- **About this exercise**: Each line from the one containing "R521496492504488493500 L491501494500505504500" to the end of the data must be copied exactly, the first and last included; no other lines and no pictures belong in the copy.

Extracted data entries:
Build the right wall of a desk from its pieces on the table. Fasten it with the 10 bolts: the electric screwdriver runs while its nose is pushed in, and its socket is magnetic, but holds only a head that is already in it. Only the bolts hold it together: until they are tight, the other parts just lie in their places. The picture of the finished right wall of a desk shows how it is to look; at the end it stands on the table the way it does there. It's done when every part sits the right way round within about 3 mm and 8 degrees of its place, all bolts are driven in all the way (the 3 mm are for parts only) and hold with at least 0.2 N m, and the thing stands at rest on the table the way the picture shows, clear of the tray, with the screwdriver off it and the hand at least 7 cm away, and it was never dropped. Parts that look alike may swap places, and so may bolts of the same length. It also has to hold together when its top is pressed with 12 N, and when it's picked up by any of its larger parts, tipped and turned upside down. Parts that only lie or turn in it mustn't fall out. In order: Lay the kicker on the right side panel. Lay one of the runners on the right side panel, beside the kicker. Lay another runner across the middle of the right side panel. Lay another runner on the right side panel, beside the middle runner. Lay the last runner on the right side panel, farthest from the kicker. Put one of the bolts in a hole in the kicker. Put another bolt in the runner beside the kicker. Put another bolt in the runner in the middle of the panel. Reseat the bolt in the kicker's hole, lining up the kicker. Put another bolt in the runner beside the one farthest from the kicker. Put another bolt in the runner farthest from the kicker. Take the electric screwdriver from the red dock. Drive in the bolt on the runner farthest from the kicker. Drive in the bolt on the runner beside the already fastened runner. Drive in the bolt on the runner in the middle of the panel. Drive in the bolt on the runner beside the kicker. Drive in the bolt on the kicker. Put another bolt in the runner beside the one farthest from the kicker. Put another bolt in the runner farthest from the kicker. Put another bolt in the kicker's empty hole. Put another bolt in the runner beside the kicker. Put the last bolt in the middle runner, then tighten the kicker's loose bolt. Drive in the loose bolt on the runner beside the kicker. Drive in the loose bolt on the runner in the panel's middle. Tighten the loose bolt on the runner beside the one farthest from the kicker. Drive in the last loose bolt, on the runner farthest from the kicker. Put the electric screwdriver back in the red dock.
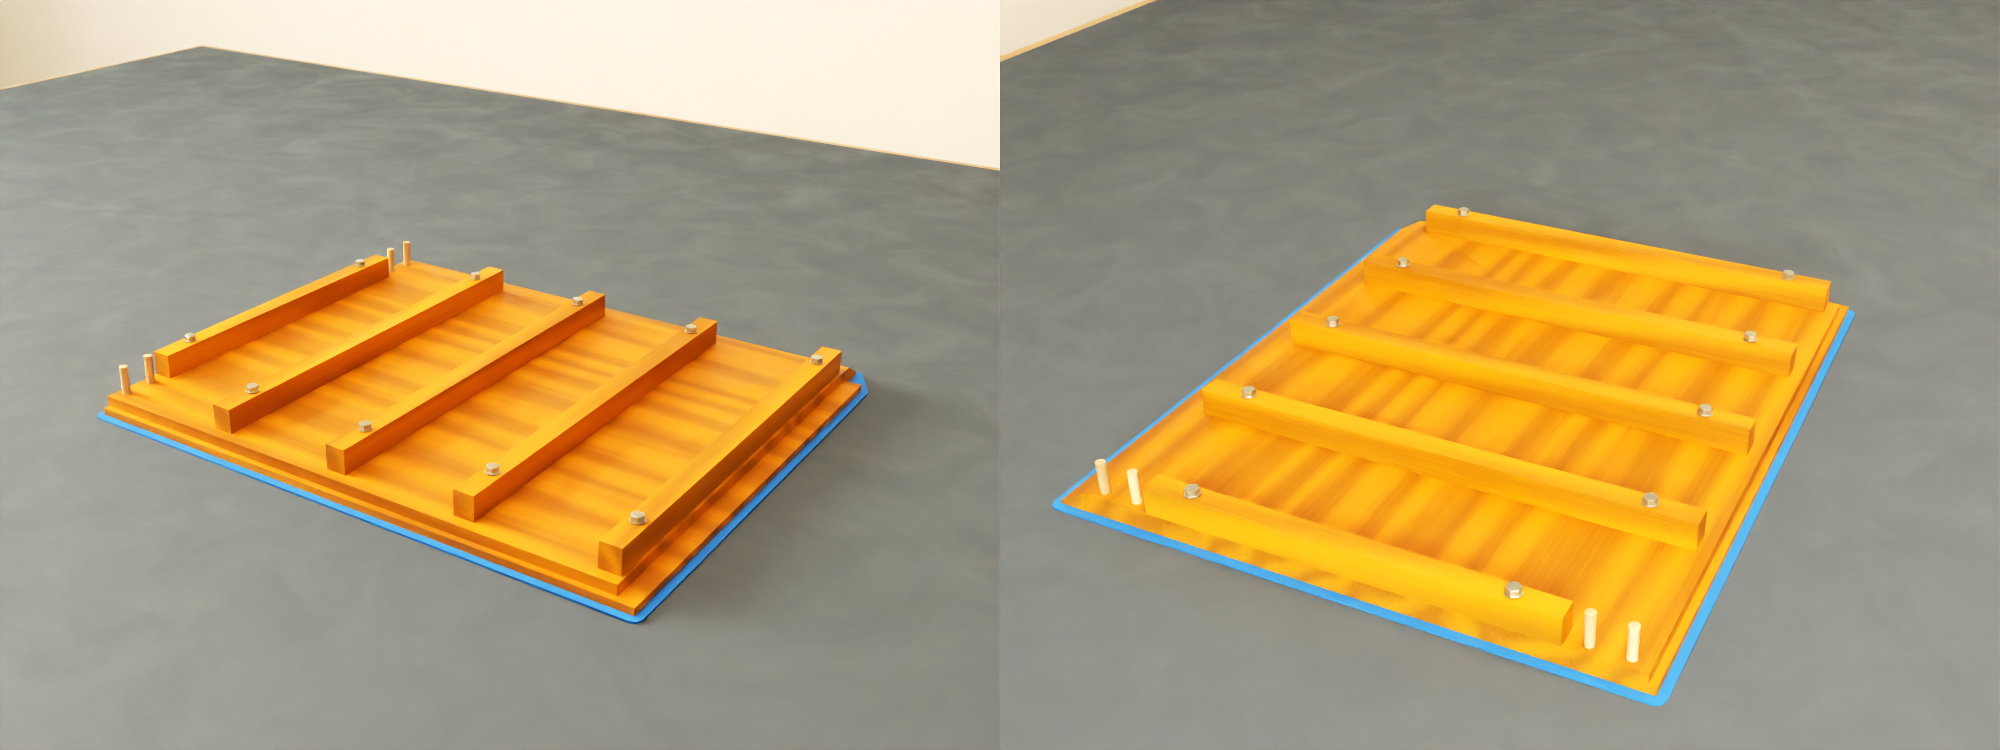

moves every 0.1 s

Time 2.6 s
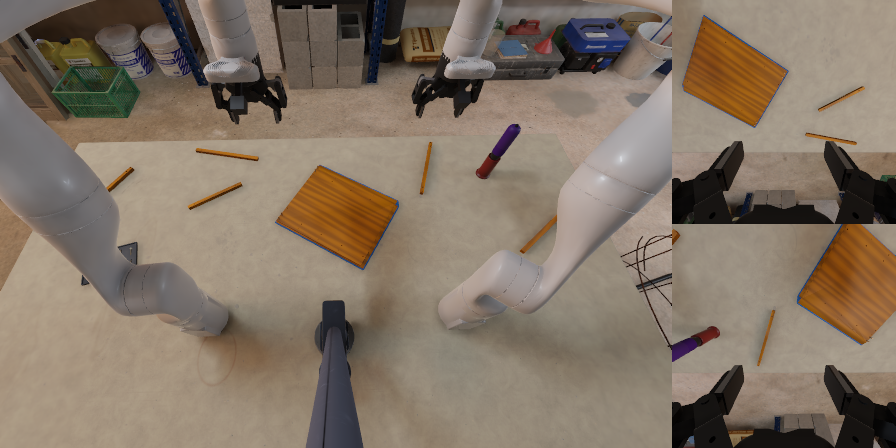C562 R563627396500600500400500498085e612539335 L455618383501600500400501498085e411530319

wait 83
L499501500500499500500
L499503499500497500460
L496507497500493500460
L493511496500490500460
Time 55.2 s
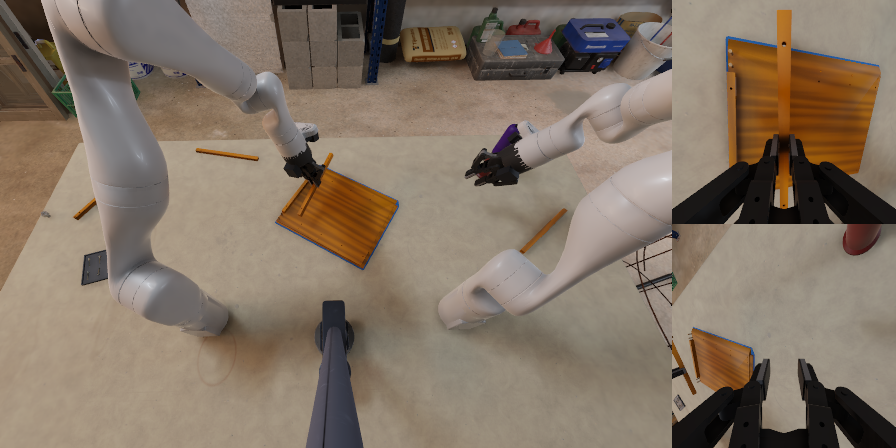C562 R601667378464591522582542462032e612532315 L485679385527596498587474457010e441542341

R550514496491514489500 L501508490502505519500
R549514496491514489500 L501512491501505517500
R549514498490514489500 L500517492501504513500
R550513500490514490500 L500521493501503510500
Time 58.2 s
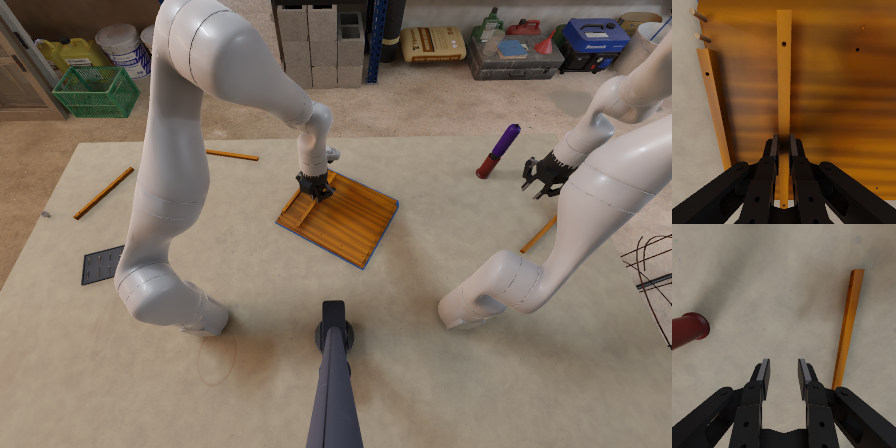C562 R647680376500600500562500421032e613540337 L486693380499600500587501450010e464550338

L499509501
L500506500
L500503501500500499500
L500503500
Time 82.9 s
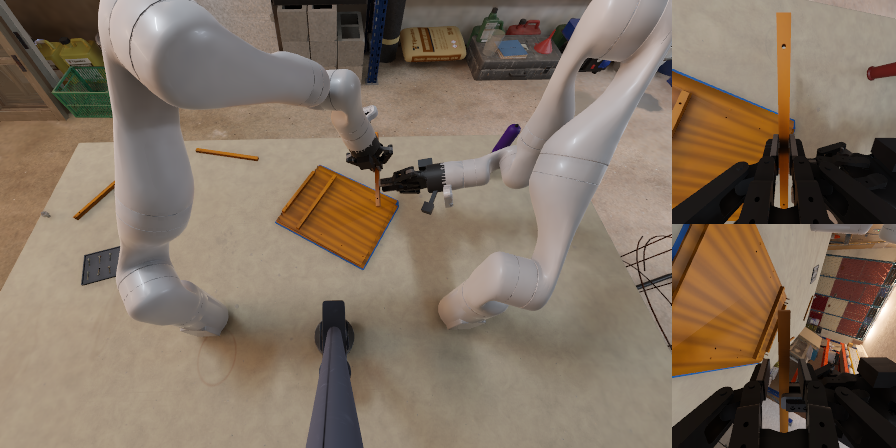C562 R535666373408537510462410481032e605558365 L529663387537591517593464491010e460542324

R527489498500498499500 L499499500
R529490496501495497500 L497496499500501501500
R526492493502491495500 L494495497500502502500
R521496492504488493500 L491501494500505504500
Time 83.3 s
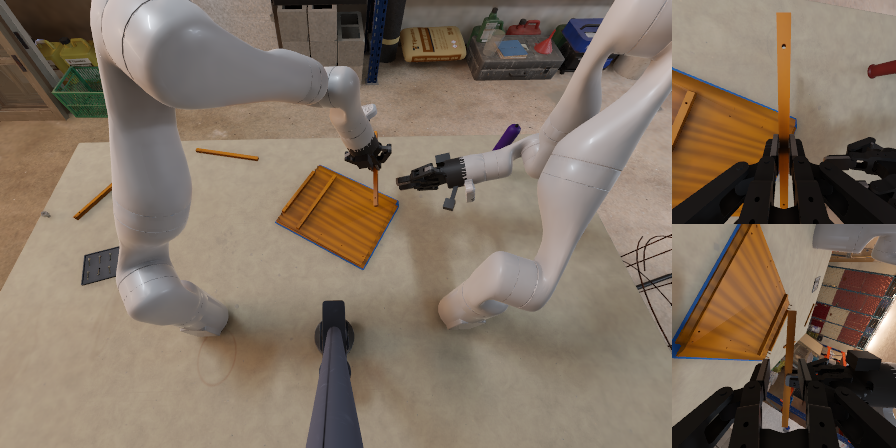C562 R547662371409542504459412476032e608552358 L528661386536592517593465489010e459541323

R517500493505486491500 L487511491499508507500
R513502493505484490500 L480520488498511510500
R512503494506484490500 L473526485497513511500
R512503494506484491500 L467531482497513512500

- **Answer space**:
R521496492504488493500 L491501494500505504500
Time 83.3 s
C562 R547662371409542504459412476032e608552358 L528661386536592517593465489010e459541323

R517500493505486491500 L487511491499508507500
R513502493505484490500 L480520488498511510500
R512503494506484490500 L473526485497513511500
R512503494506484491500 L467531482497513512500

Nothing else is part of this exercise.